From the latest issue of Mountain Parent Magazine…
Even if life doesn’t give you lemons … make Lemonade
Two local nonprofit organizations have adopted National Lemonade Day on July 14 giving Roaring Fork Valley kids the tools they need for turning an iconic summertime activity into a primer on how to succeed in business.
There’s nothing quite as quintessentially American as a lemonade stand. It’s baseball, apple pie and bootstraps – all rolled up into one sweet idea, which inspired national Lemonade Day founder Michael Holthouse.

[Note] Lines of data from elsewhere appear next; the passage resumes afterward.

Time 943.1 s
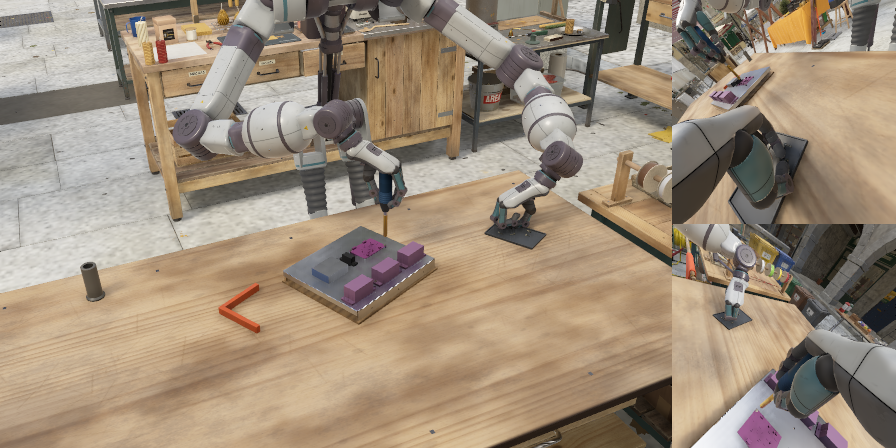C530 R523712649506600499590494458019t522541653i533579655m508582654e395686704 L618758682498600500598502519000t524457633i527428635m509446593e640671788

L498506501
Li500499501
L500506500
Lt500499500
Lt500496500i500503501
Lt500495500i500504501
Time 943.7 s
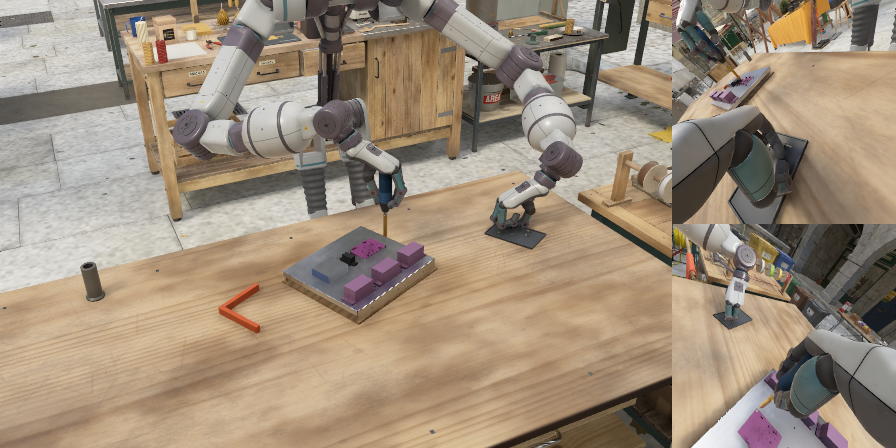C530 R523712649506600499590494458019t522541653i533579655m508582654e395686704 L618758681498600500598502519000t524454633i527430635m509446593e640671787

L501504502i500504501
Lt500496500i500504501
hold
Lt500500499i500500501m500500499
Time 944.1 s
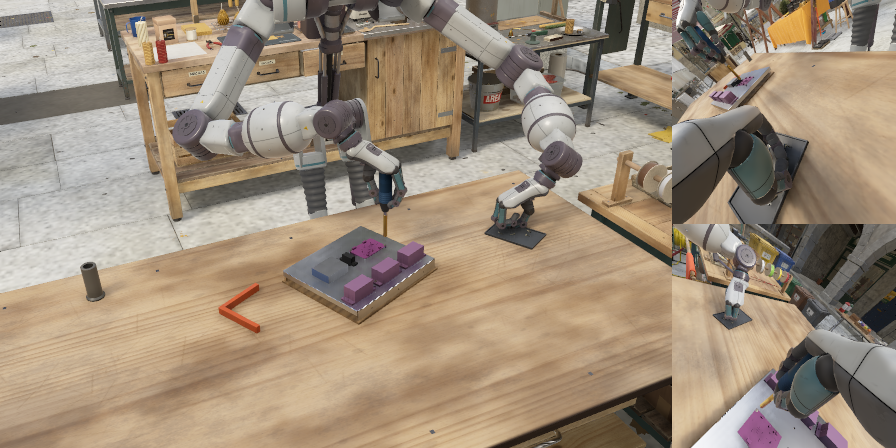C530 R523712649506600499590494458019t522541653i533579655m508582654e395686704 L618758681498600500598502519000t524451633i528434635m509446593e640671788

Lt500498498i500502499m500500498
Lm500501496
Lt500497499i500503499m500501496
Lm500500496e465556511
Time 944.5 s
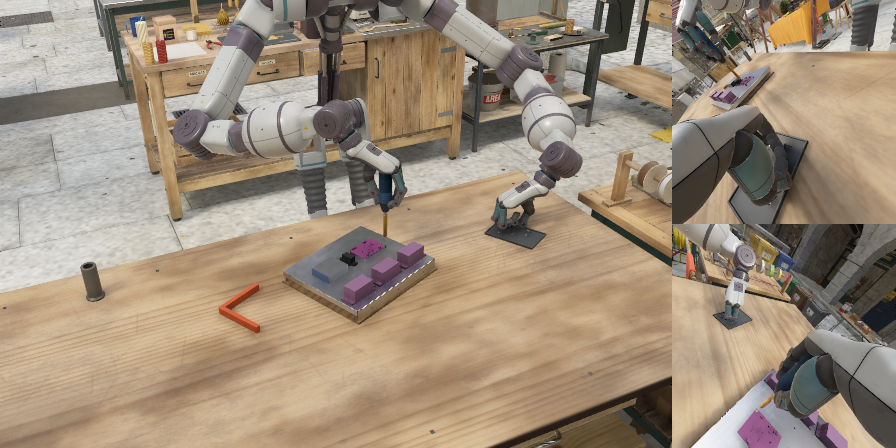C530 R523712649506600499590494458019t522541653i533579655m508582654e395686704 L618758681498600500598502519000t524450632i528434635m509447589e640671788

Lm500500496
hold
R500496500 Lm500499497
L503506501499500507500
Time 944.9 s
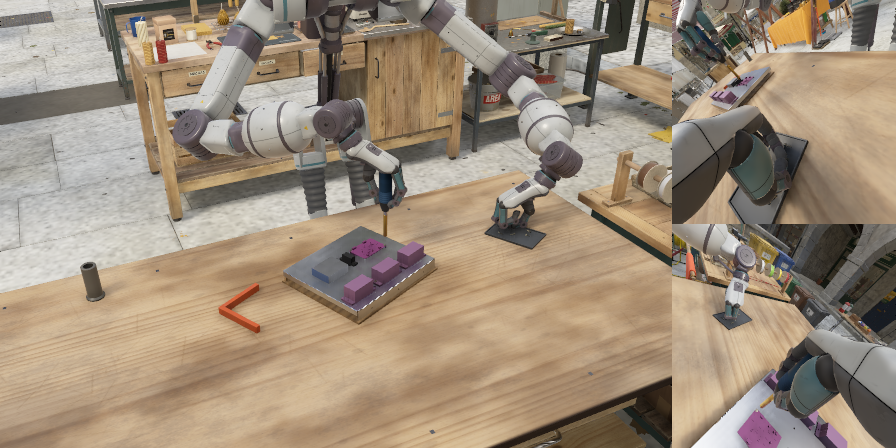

“America was built on the back of small business. Entrepreneurs take risks believing they can realize their dream if they work hard, take responsibility and act as good stewards of their resources,” Holthouse wrote. “Today’s youth share that optimism, but lack the life skills, mentorship and real-world experience necessary to be successful.”
Michael Holthouse, INK Magazine Entrepreneur of the Year and founder of the computer network services company Paranet, launched Lemonade Day to inspire tomorrow’s business leaders by giving kids an experience-based way to learn the principals needed to start any business. His lesson-based program grew in 10 years from 2,700 participants in Houston, Texas to over a million children throughout the U.S., including those who joined programs in Aspen, Basalt and Carbondale. Local nonprofit consultant Heather Hicks brought Lemonade Day to the Valley more than 5 years ago after meeting Holthouse at a leadership conference.
“I knew this idea would take hold in our community because it is highly engaging. It shows kids how to start with an idea and take it to reality,” Hicks said.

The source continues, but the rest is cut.